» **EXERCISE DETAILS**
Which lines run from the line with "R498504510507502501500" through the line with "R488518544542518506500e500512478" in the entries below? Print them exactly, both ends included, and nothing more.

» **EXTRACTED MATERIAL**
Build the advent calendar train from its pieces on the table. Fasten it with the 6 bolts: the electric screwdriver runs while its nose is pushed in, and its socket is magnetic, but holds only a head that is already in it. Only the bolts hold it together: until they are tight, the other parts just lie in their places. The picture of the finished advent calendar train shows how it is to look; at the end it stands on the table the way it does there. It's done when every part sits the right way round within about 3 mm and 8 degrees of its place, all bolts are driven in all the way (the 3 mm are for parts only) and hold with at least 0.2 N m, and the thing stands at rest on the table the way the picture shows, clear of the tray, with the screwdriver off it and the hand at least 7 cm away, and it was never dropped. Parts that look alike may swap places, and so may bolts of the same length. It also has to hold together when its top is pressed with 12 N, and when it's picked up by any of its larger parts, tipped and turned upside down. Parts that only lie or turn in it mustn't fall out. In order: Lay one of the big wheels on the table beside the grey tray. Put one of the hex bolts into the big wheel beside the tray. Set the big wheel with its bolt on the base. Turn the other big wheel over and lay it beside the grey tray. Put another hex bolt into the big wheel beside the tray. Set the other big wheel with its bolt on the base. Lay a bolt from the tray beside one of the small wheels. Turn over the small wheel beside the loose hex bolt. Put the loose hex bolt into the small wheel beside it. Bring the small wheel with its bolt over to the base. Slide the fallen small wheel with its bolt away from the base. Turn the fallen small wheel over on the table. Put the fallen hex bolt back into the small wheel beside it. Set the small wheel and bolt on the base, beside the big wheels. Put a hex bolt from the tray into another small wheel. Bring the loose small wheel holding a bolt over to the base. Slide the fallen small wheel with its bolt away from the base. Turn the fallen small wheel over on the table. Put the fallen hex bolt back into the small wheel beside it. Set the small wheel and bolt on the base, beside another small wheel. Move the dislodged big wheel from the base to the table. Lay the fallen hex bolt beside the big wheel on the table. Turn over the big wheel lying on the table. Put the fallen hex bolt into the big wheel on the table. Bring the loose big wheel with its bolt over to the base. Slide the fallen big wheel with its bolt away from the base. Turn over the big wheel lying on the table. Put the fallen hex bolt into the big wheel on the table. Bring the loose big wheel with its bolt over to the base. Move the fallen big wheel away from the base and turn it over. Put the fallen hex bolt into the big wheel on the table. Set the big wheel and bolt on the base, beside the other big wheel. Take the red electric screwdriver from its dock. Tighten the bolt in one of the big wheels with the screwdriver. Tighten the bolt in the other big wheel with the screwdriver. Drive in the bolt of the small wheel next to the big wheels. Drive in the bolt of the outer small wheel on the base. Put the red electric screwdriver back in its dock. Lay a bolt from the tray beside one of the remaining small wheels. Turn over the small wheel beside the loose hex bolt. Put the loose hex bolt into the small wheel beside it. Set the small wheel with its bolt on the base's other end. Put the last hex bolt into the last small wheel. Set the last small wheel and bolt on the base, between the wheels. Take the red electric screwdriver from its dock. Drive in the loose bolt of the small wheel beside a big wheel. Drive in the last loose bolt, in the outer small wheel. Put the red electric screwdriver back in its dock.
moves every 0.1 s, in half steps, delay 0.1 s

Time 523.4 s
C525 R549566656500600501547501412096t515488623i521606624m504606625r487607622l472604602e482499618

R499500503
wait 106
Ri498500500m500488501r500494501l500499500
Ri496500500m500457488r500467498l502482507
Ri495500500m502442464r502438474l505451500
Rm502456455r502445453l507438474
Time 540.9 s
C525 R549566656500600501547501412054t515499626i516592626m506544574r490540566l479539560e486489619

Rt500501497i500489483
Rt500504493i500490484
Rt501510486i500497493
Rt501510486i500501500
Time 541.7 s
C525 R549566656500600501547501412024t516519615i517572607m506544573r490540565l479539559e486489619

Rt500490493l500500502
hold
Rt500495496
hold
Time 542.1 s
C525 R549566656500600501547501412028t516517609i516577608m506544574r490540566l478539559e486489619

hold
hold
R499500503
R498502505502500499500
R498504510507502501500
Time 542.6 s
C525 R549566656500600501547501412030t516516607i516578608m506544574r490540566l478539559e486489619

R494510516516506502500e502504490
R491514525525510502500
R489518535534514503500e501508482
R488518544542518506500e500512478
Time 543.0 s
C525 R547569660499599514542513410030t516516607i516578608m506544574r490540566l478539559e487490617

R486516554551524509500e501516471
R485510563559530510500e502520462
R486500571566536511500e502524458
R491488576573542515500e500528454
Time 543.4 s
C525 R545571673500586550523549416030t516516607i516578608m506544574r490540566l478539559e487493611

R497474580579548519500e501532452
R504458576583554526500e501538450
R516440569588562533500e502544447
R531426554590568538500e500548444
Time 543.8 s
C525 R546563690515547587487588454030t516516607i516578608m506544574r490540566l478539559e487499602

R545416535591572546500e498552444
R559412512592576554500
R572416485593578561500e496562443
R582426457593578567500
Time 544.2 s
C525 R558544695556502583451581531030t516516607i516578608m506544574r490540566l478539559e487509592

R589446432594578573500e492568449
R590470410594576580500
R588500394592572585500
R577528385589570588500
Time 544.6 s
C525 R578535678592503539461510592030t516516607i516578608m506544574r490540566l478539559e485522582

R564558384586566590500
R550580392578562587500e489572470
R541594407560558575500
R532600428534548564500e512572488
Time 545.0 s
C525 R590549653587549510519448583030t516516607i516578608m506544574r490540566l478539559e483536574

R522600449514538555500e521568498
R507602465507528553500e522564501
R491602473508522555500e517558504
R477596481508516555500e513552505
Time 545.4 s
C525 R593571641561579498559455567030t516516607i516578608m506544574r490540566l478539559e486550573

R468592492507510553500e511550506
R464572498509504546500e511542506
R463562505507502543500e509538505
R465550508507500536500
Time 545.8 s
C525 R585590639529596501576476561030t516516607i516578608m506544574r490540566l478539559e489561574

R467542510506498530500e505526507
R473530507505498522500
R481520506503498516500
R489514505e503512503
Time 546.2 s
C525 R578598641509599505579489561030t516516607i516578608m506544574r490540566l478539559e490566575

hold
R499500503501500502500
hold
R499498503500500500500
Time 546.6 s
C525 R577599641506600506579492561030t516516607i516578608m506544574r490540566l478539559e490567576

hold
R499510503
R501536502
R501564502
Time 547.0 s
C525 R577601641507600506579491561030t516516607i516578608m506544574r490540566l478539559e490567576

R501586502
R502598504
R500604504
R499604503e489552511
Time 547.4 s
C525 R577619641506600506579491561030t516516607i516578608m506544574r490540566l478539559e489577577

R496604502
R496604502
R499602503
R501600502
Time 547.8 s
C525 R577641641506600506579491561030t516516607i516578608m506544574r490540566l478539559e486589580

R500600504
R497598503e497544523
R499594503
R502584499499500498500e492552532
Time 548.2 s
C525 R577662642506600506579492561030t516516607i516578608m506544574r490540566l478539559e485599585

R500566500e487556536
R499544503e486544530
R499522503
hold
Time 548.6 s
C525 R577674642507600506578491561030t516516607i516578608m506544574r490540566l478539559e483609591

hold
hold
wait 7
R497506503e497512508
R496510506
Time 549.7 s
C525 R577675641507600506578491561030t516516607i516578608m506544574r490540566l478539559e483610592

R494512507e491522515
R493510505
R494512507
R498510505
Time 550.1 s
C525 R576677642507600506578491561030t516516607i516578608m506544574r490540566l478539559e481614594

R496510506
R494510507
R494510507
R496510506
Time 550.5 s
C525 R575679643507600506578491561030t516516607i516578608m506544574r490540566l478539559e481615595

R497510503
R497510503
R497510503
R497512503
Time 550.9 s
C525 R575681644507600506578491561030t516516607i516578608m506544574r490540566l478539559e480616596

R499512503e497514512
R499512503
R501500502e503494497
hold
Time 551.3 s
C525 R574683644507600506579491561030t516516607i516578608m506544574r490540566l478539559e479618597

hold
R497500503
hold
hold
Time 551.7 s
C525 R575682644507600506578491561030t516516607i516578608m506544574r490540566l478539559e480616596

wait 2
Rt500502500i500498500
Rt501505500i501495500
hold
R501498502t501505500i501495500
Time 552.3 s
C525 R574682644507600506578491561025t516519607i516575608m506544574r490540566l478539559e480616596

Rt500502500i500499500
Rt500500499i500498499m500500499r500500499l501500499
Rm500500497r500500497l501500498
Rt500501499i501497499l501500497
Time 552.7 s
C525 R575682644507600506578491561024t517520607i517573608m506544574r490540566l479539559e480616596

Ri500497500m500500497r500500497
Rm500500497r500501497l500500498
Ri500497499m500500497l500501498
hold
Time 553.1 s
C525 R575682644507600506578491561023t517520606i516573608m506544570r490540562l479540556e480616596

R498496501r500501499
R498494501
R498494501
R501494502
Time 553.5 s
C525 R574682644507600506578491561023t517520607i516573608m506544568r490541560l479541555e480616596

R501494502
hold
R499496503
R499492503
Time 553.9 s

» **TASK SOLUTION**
R498504510507502501500
Time 542.6 s
C525 R549566656500600501547501412030t516516607i516578608m506544574r490540566l478539559e486489619

R494510516516506502500e502504490
R491514525525510502500
R489518535534514503500e501508482
R488518544542518506500e500512478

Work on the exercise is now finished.